In his book *Modern Man in Search of a Soul * the psychoanalyst Jung writes: "During the past thirty years, people from all the civilized countries of the earth have consulted me. I have treated many hundreds of patients, the larger number being Protestants, a small number of Jews, and not more than five or six believing Catholics. Among all my patients in the second half of life – there has not been one whose problem in the last resort was not that of finding a religious outlook on life. It is safe to say that every one of them fell ill because he had lost that which the living religions of every age have given to their followers, and none of them has been really healed who did not regain his religious outlook.”

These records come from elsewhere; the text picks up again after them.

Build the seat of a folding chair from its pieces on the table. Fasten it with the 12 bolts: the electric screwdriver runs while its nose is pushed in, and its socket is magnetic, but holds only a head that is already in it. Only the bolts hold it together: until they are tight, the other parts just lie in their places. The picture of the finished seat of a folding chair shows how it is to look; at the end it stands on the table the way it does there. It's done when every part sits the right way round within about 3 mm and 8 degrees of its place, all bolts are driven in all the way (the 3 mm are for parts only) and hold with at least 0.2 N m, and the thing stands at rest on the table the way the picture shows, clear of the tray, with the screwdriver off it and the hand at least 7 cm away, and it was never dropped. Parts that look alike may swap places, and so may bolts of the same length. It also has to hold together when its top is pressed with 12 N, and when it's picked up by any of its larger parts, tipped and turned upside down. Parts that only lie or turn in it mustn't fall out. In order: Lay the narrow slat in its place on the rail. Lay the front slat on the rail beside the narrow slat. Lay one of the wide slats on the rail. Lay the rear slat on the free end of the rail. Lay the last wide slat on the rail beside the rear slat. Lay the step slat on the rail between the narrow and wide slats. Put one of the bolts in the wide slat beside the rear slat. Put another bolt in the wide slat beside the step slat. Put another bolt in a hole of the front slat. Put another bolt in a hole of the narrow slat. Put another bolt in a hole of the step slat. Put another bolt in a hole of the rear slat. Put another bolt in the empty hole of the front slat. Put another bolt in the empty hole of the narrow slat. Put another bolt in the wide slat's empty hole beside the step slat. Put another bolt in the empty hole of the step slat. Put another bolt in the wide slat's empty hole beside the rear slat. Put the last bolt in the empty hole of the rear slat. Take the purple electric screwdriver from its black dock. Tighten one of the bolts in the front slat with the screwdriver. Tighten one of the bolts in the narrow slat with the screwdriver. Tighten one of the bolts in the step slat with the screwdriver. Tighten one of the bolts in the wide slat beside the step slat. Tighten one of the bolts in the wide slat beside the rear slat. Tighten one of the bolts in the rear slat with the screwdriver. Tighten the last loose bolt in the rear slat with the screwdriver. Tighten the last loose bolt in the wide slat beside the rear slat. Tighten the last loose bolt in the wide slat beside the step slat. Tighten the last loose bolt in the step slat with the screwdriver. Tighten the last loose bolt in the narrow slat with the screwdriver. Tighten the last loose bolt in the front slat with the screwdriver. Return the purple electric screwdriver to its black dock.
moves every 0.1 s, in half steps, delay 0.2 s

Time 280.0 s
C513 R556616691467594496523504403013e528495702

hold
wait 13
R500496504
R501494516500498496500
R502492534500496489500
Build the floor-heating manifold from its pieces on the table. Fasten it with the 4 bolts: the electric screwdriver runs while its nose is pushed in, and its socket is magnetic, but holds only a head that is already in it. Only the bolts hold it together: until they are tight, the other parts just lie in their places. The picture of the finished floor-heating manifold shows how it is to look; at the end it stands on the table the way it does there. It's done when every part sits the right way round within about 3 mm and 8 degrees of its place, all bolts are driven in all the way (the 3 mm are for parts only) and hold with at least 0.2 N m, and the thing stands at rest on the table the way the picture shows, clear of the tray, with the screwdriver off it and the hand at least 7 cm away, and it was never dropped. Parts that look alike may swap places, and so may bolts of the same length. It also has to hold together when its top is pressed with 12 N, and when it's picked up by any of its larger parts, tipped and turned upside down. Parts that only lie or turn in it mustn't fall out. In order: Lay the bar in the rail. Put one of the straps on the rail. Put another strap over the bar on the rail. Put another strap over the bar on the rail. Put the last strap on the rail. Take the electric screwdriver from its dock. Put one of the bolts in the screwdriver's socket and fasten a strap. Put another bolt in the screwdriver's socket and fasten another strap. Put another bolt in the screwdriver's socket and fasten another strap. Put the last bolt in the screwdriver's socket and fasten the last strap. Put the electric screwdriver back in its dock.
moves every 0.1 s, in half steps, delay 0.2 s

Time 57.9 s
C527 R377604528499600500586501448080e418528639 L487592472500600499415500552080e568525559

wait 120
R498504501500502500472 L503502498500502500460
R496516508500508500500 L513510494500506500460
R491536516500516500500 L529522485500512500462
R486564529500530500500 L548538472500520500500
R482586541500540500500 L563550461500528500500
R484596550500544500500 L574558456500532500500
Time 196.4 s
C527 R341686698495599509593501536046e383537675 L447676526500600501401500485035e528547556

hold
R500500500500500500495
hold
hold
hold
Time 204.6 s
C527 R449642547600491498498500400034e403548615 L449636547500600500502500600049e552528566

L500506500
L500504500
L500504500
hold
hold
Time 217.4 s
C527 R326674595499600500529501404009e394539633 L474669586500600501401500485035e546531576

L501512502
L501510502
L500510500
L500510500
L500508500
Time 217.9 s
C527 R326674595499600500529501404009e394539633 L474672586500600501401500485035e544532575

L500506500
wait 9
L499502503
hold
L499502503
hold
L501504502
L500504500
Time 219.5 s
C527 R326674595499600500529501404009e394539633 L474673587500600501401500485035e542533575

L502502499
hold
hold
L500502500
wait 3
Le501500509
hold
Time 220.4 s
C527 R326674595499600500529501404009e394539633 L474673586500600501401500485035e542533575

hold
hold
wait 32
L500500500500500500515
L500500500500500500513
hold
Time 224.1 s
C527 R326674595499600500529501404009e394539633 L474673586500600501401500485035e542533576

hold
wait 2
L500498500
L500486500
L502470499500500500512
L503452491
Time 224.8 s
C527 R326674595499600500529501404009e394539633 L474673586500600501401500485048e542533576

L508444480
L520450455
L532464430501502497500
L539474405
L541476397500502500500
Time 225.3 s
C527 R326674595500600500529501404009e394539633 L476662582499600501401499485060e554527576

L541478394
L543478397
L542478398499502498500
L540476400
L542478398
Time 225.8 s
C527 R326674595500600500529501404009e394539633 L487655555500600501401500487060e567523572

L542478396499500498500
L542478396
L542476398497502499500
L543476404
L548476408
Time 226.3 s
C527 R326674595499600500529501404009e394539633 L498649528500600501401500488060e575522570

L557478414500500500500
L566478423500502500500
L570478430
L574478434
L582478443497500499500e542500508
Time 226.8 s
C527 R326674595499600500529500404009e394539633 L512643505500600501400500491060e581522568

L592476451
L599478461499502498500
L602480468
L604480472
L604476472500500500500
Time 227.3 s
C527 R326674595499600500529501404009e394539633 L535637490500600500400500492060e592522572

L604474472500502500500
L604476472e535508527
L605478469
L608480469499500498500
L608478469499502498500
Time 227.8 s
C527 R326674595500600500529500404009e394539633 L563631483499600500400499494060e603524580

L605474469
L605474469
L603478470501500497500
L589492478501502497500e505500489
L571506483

Many believers commit suicide and have mental issues and problems and many atheists are happy; but I agree, it could be easier for an atheist because it’s not a sin, so they don’t have to live on suffering which is good, to me, there is nothing wrong in suicide, it’s the ultimate personal choice and most often a non violent one towards others. I am willing to do it when things get too much hard to handle, it would be an escape from suffering and there is nothing wrong with that. Not all atheists are existentialists and get to the core of life philosophies, there are also some religious groups who support suicide. People give different meanings to their lives, we are more attached to the original meanings that were given to us when we were born and programmed to believe, hard to dismiss and become unchained, that’s why some may get lost when they lose their programming, their country, culture, religions, it may be easier on others who seek other bigger meanings than these and/or create their own for happiness by finding or creating them and they could be often unrelated to religions.